The critical thing manufacturers need to understand: PFAS regulations are not waiting for complete scientific consensus on all 14,000+ compounds. Regulators are acting on what’s known, and the direction is consistently toward lower limits and broader compound coverage.

EPA’s Final PFAS Drinking Water Rule

EPA’s National Primary Drinking Water Regulation (NPDWR) for PFAS, finalized in April 2024, establishes legally enforceable Maximum Contaminant Levels (MCLs) for six PFAS compounds:

• PFOA: 4 parts per trillion (ppt)
• PFOS: 4 ppt
• PFHxS: 10 ppt
• PFNA: 10 ppt
• HFPO-DA (GenX): 10 ppt
• Mixture of PFHxS, PFNA, HFPO-DA, and PFBS: Hazard Index of 1

Those 4 ppt limits for PFOA and PFOS are at the edge of analytical detection capability. This isn’t an aspirational target — it’s a compliance requirement with enforceable deadlines. Public water systems must complete initial monitoring by 2027-2029 depending on system size, with full compliance required by 2029.

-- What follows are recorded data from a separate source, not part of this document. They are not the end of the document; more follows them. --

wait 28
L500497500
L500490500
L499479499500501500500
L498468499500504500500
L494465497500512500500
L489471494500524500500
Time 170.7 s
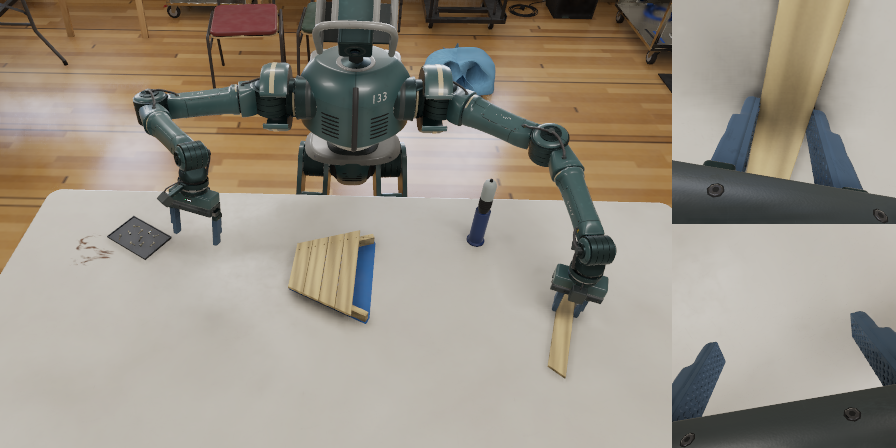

For water utilities and municipalities, this means you need a laboratory that can reliably quantify PFAS at low-ppt levels with established method detection limits (MDLs) well below the MCLs. A lab reporting an MDL of 4 ppt for PFOA is not sufficient to demonstrate compliance with a 4 ppt MCL — you need MDLs at roughly half the MCL or lower to have confidence in the result.

EPA Analytical Methods for PFAS in Water

Two EPA methods dominate PFAS water testing:

EPA Method 537.1 — Determination of Selected Per- and Polyfluorinated Alkyl Substances in Drinking Water by Solid Phase Extraction and Liquid Chromatography/Tandem Mass Spectrometry (LC-MS/MS). This method covers 18 PFAS analytes and was developed specifically for finished drinking water. It uses solid-phase extraction (SPE) with a weak anion exchange cartridge, followed by LC-MS/MS analysis with isotope dilution quantification.

EPA Method 533 — Determination of Per- and Polyfluoroalkyl Substances in Drinking Water by Isotope Dilution Anion Exchange Solid Phase Extraction and Liquid Chromatography/Tandem Mass Spectrometry. Method 533 was developed to complement 537.1 by covering shorter-chain PFAS and GenX chemicals that 537.1 doesn’t capture well. It uses a modified SPE approach optimized for these more mobile compounds.

For regulatory compliance with the final PFAS rule, EPA specifies that laboratories must use either Method 533 or 537.1 (or both, depending on the analyte list). In practice, many laboratories run both methods to cover the full suite of regulated compounds, since neither method alone covers all six regulated PFAS plus the Hazard Index mixture.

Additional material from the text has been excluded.